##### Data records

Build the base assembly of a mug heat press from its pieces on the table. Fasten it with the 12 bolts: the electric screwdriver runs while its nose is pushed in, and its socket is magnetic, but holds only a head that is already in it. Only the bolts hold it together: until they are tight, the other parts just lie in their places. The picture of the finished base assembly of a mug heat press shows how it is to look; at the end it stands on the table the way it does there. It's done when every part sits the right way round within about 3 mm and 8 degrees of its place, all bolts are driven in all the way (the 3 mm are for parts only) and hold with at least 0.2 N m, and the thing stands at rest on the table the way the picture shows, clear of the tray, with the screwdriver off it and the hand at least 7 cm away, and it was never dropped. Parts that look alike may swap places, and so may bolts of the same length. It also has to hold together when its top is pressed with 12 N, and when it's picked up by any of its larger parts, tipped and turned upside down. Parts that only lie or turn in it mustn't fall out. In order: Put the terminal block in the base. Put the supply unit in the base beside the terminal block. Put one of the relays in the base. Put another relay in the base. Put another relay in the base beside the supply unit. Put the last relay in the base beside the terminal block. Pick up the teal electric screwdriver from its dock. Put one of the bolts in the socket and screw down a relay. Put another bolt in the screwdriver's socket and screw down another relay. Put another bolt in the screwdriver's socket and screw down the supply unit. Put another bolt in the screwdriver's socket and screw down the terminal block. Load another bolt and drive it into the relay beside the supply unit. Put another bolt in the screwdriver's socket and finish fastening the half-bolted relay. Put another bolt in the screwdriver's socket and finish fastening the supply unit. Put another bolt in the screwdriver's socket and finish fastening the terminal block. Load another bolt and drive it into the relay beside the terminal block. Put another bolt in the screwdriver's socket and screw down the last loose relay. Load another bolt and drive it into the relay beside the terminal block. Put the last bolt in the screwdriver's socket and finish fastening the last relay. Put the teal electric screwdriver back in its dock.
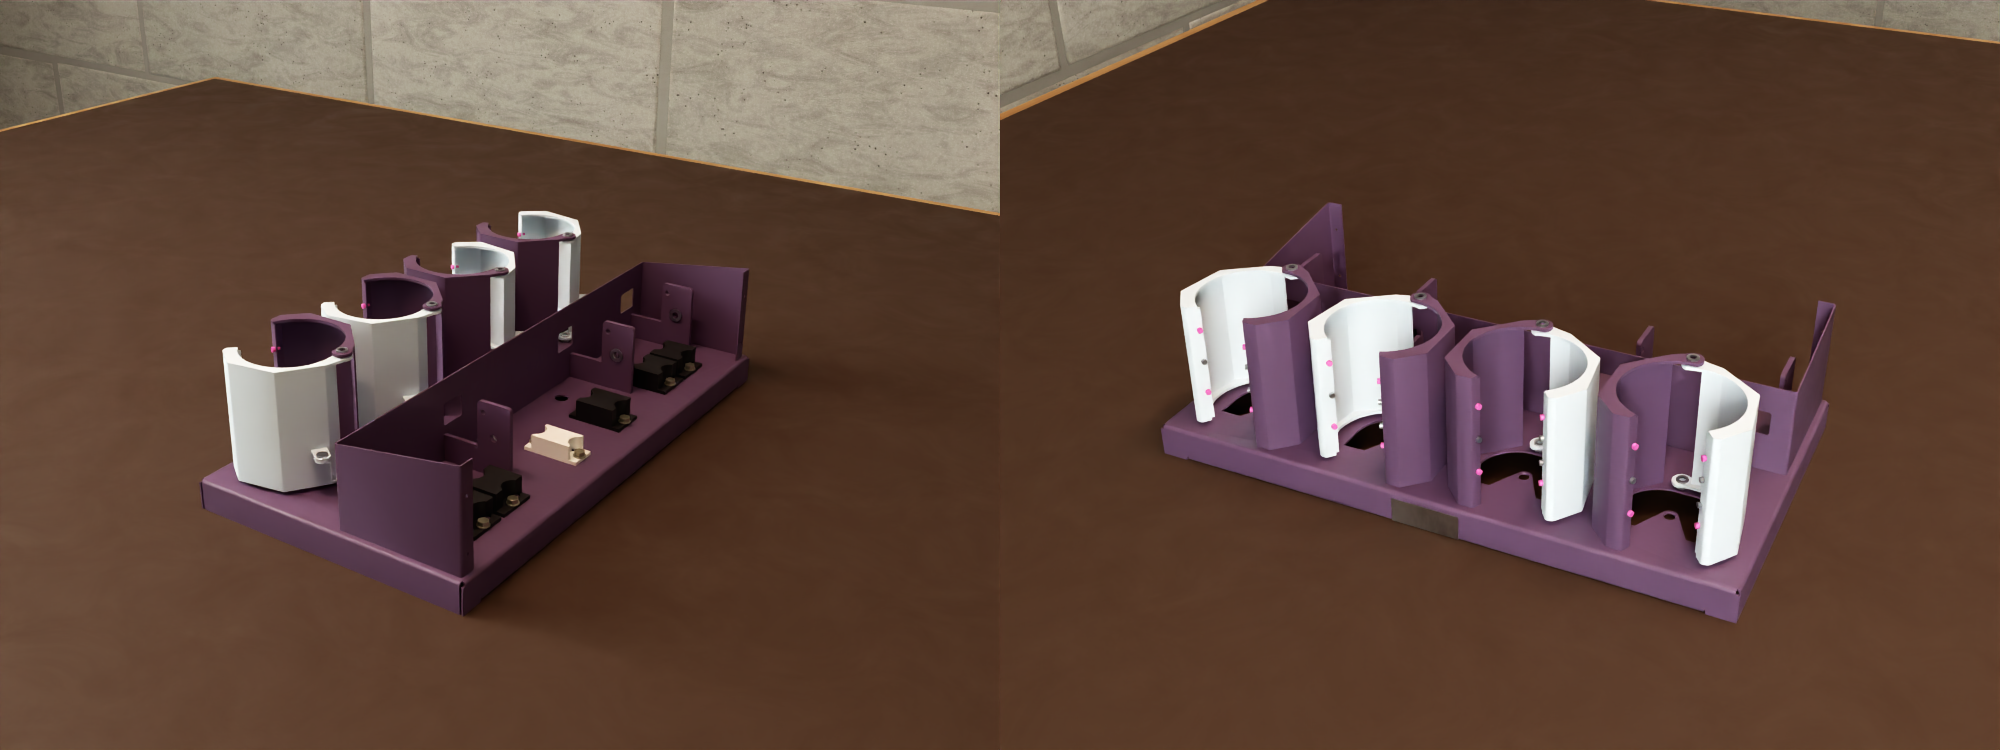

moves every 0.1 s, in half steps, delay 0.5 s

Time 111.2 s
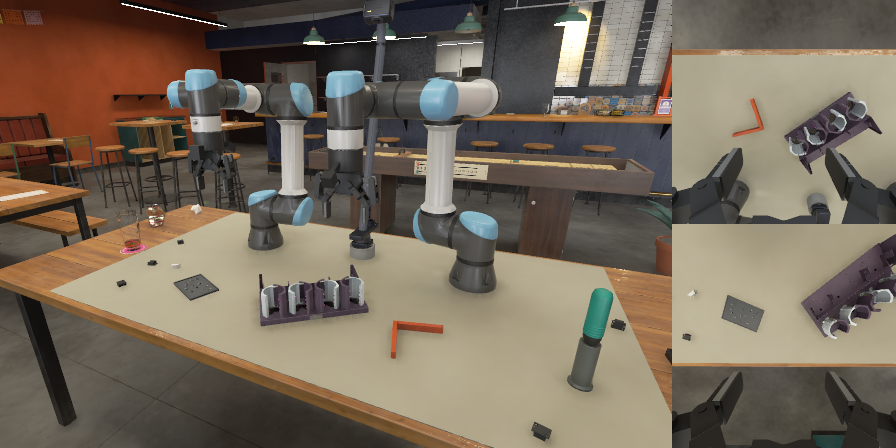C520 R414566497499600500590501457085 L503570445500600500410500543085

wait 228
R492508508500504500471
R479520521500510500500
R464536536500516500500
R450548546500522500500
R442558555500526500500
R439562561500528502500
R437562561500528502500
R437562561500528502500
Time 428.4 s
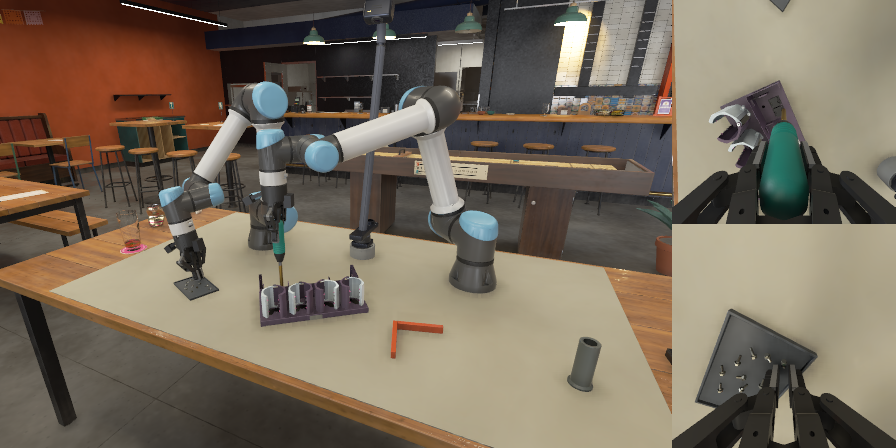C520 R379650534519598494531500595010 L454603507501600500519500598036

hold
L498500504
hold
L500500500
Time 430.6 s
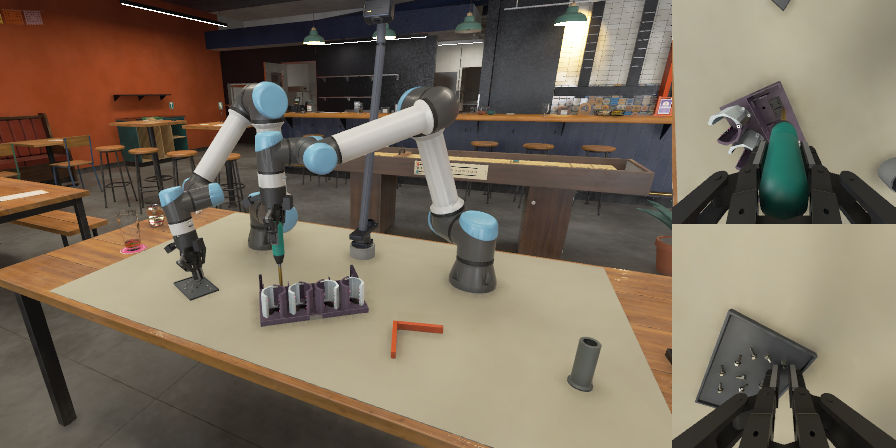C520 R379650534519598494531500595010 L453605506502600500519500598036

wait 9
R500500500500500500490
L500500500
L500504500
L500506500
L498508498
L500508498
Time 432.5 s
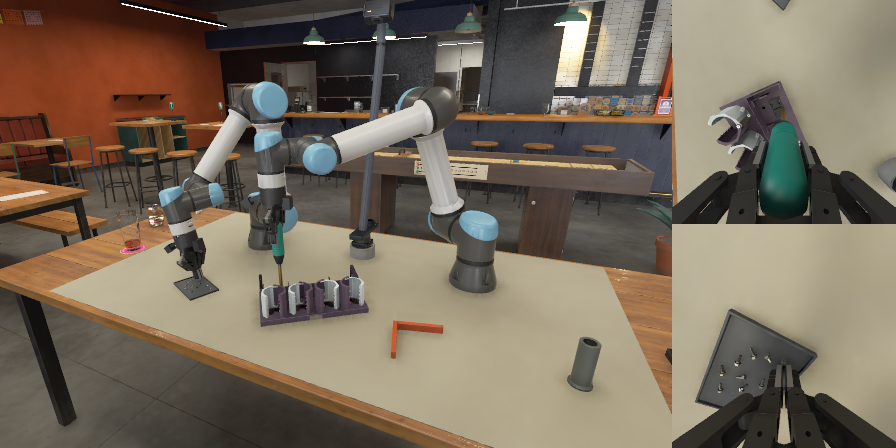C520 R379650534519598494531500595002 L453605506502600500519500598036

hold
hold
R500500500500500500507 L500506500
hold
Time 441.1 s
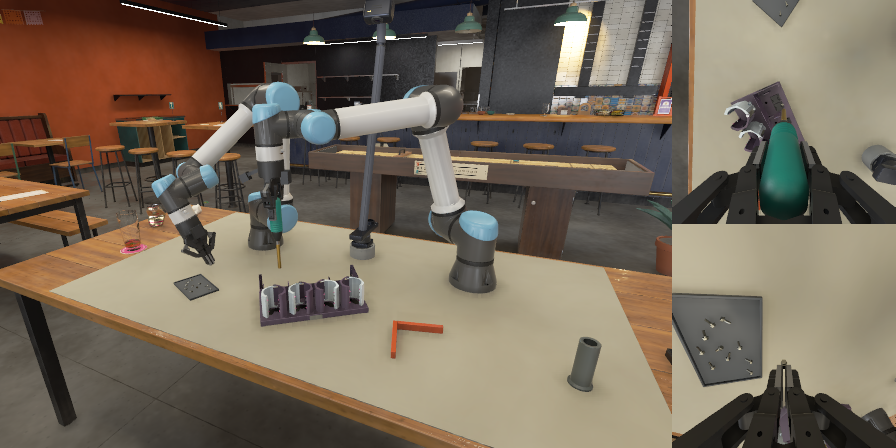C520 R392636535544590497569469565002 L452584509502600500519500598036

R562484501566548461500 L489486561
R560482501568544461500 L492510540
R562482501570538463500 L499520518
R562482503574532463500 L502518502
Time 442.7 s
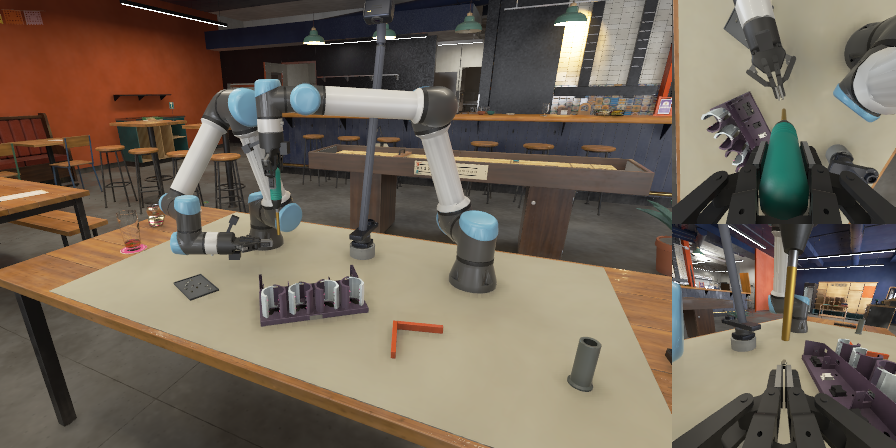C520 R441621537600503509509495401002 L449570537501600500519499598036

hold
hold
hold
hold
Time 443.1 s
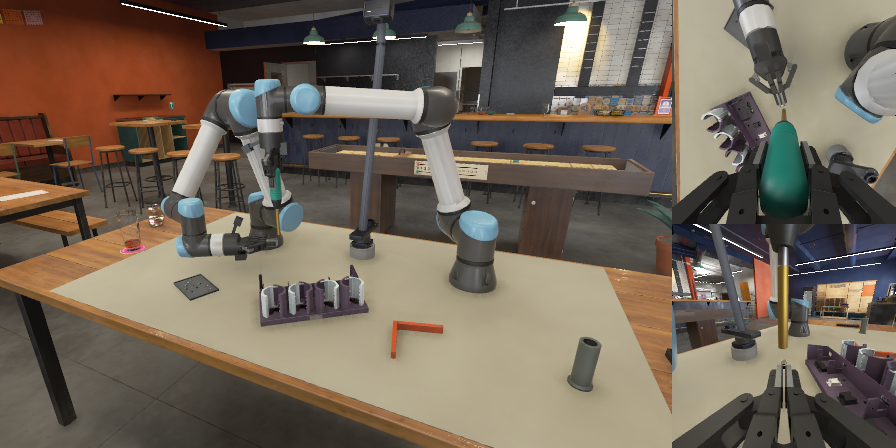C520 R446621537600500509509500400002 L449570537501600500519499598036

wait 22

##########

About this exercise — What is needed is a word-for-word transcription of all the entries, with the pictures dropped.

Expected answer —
Build the base assembly of a mug heat press from its pieces on the table. Fasten it with the 12 bolts: the electric screwdriver runs while its nose is pushed in, and its socket is magnetic, but holds only a head that is already in it. Only the bolts hold it together: until they are tight, the other parts just lie in their places. The picture of the finished base assembly of a mug heat press shows how it is to look; at the end it stands on the table the way it does there. It's done when every part sits the right way round within about 3 mm and 8 degrees of its place, all bolts are driven in all the way (the 3 mm are for parts only) and hold with at least 0.2 N m, and the thing stands at rest on the table the way the picture shows, clear of the tray, with the screwdriver off it and the hand at least 7 cm away, and it was never dropped. Parts that look alike may swap places, and so may bolts of the same length. It also has to hold together when its top is pressed with 12 N, and when it's picked up by any of its larger parts, tipped and turned upside down. Parts that only lie or turn in it mustn't fall out. In order: Put the terminal block in the base. Put the supply unit in the base beside the terminal block. Put one of the relays in the base. Put another relay in the base. Put another relay in the base beside the supply unit. Put the last relay in the base beside the terminal block. Pick up the teal electric screwdriver from its dock. Put one of the bolts in the socket and screw down a relay. Put another bolt in the screwdriver's socket and screw down another relay. Put another bolt in the screwdriver's socket and screw down the supply unit. Put another bolt in the screwdriver's socket and screw down the terminal block. Load another bolt and drive it into the relay beside the supply unit. Put another bolt in the screwdriver's socket and finish fastening the half-bolted relay. Put another bolt in the screwdriver's socket and finish fastening the supply unit. Put another bolt in the screwdriver's socket and finish fastening the terminal block. Load another bolt and drive it into the relay beside the terminal block. Put another bolt in the screwdriver's socket and screw down the last loose relay. Load another bolt and drive it into the relay beside the terminal block. Put the last bolt in the screwdriver's socket and finish fastening the last relay. Put the teal electric screwdriver back in its dock.

moves every 0.1 s, in half steps, delay 0.5 s

Time 111.2 s
C520 R414566497499600500590501457085 L503570445500600500410500543085

wait 228
R492508508500504500471
R479520521500510500500
R464536536500516500500
R450548546500522500500
R442558555500526500500
R439562561500528502500
R437562561500528502500
R437562561500528502500
Time 428.4 s
C520 R379650534519598494531500595010 L454603507501600500519500598036

hold
L498500504
hold
L500500500
Time 430.6 s
C520 R379650534519598494531500595010 L453605506502600500519500598036

wait 9
R500500500500500500490
L500500500
L500504500
L500506500
L498508498
L500508498
Time 432.5 s
C520 R379650534519598494531500595002 L453605506502600500519500598036

hold
hold
R500500500500500500507 L500506500
hold
Time 441.1 s
C520 R392636535544590497569469565002 L452584509502600500519500598036

R562484501566548461500 L489486561
R560482501568544461500 L492510540
R562482501570538463500 L499520518
R562482503574532463500 L502518502
Time 442.7 s
C520 R441621537600503509509495401002 L449570537501600500519499598036

hold
hold
hold
hold
Time 443.1 s
C520 R446621537600500509509500400002 L449570537501600500519499598036

wait 22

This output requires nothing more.